Naast een cilindervormig werkcompartiment beschikt Zvezda over slaapplaatsen voor twee bemanningsleden, een fitnessruimte, een ruimtetoilet, een luchtsluis en een drukloze werkplaats. Verder beschikt ze over apparatuur voor lucht- en waterzuivering. Een op de grond beproefde methode om water uit urine terug te winnen bleek in het ISS echter onmogelijk. De dichtheid van beenderen in microzwaartekracht neemt af. Hierdoor scheidt het menselijk lichaam meer calcium via de urine uit. Het bezinksel verstopte de apparatuur.[2] Zvezda heeft een lengte van 13,10 m, een diameter van maximaal 4,15 m en een massa van 19.050 kg.
Z1 Truss
"Truss" (Integrated Truss Structure of ITS; truss = "vakwerk") vormt het geraamte van het ISS waarvan Z1 Truss (11 oktober 2000 gelanceerd) een tijdelijk koppelingsstuk vormt. Daarnaast bevat Z1 Truss gyroscopen, communicatieapparatuur en systemen om elektrische ladingen in het station te neutraliseren. De lengte van Z1 Truss is 4,90 m, de diameter 4,20 m en de massa is 8.755 kg.
P6 Truss
De tweede Truss-module, P6 Truss, werd gelanceerd op 30 november 2000 en bevat een reeks zonnepanelen, radiatoren en pompen. Tot oktober 2007 was de P6 Truss gekoppeld aan de Z1 Truss. Bij shuttle vlucht STS-120 is de P6 Truss verplaatst naar de definitieve locatie aan de P5 Truss. P6 Truss heeft een lengte van 73,20 m, diameter van 10,70 m en een massa van 15.900 kg.
Destiny Laboratory
Het Destiny Laboratory werd op 7 februari 2001 gelanceerd en doet dienst als laboratorium. Er wordt onder andere (fundamenteel) onderzoek gedaan naar materialen en ziekten waarbij afwezigheid van zwaartekracht nodig is. Verder beschikt Destiny over systemen voor temperatuur- en luchtvochtigheidsbeïnvloeding. De bouw van het laboratorium is in 1995 begonnen door Boeing, het heeft een lengte van 8,53 m, diameter van 4,27 m en een massa van 14.515 kg.
Canadarm2
De Canadarm2 werd op 19 april 2001 gelanceerd en is een robotarm die is gebaseerd op de robotarm die wordt gebruikt in de Space Shuttle, maar verder is ontwikkeld. Deze robotarm is van essentieel belang bij het verder uitbouwen van het ruimtestation. Hij beschikt over een zevental motoren en is in gestrekte staat 17,60 m lang. De massa van deze robotarm is 1.800 kg.

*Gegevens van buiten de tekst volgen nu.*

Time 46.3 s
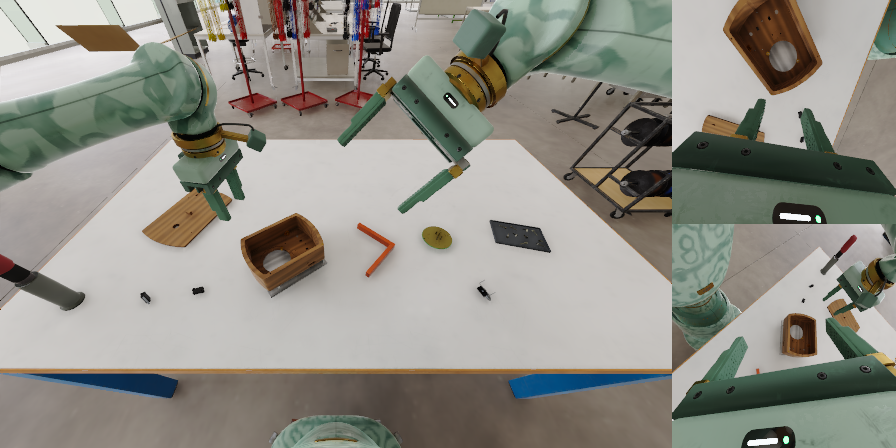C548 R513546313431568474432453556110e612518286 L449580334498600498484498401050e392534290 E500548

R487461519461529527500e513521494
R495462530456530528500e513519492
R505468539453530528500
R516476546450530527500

Quest Joint Airlock Module
Op 12 juli 2001 werd de Quest Joint Airlock Module gelanceerd. Deze module is hoofdzakelijk bedoeld als geavanceerde luchtsluis om ruimtewandelingen te vereenvoudigen. Intern zijn er in de Airlock twee compartimenten te onderscheiden. De "Equipment lock" dient voor de opslag van ruimtepakken en apparatuur en vanuit de "Crew lock" kunnen astronauten de ruimte betreden. Dit systeem is net als de robotarm gebaseerd op Space Shuttle-techniek, maar verder verfijnd om lekkage van zuurstof te verminderen. De lengte van de Airlock is 5,50 m, de diameter is 4,00 m en de massa is 6.064 kg.

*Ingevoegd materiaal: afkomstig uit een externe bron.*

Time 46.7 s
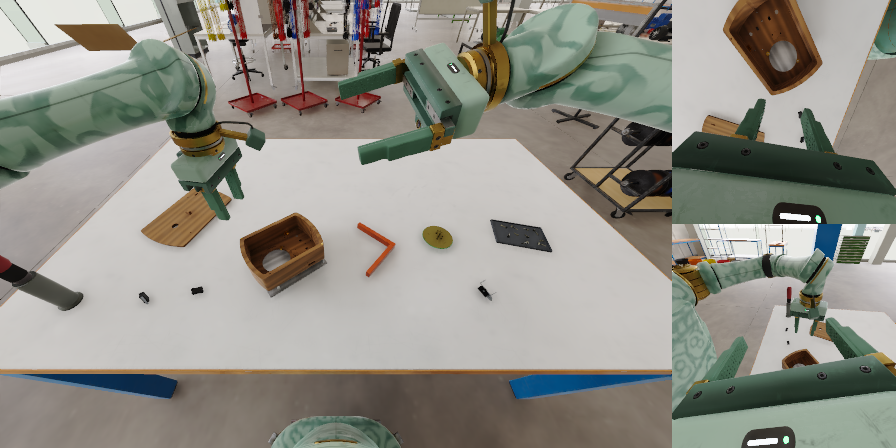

External Storage Platform (ESP-1)
Dit kleine platform dient voor de opslag van reserveonderdelen van het ruimtestation en is gelanceerd met Spaceshuttle Discovery-vlucht STS-102 en geplaatst op 13 maart 2001. Het is geïnstalleerd op het Destiny Laboratory en weegt 2.676 kilogram.
Pirs Airlock/Docking
De op 14 augustus 2001 gelanceerde Pirs Airlock/Docking-module stelt Russische Sojoez TMA- en Progress-M-ruimtevaartuigen in staat om soepel aan te meren. Daarnaast is er een luchtsluis aanwezig waar Russische kosmonauten gebruik van kunnen maken bij ruimtewandelingen. De lengte van deze module is 5,00 m, de diameter is 2,20 m en de massa is 3.630 kg.
S0 Truss
De S0 Truss die op 8 april 2002 werd gelanceerd vormt samen met de andere Truss-modules het geraamte van het ISS. Uiteindelijk wordt de al eerder aangebrachte Canadarm2 aan de S0 Truss gekoppeld. De S0 Truss is 13,40 m lang, 4,60 m breed en heeft een massa van 12.247 kg.
Mobile Base
Met de op 5 juni 2002 gelanceerde Mobile Base kan in de toekomst de eerder aangebrachte Canadarm2 over rails verplaatst worden om zodoende een groter gebied te kunnen bedienen.
S1 Truss
De S1 Truss werd op 7 oktober 2002 gelanceerd en dient als koppelingsstuk voor de later toe te voegen Starboard MT. De S1 Truss is 13,70 m lang en 3,90 m breed. De massa bedraagt 12.598 kg.
P1 Truss
De P1 Truss die op 23 november 2002 werd gelanceerd, is gekoppeld aan de S0 Truss en vormt daarmee de koppeling voor de later aan te brengen ULC-modules. De lengte is 13,70 m, de breedte is 3,90 m en de massa is 12.598 kg.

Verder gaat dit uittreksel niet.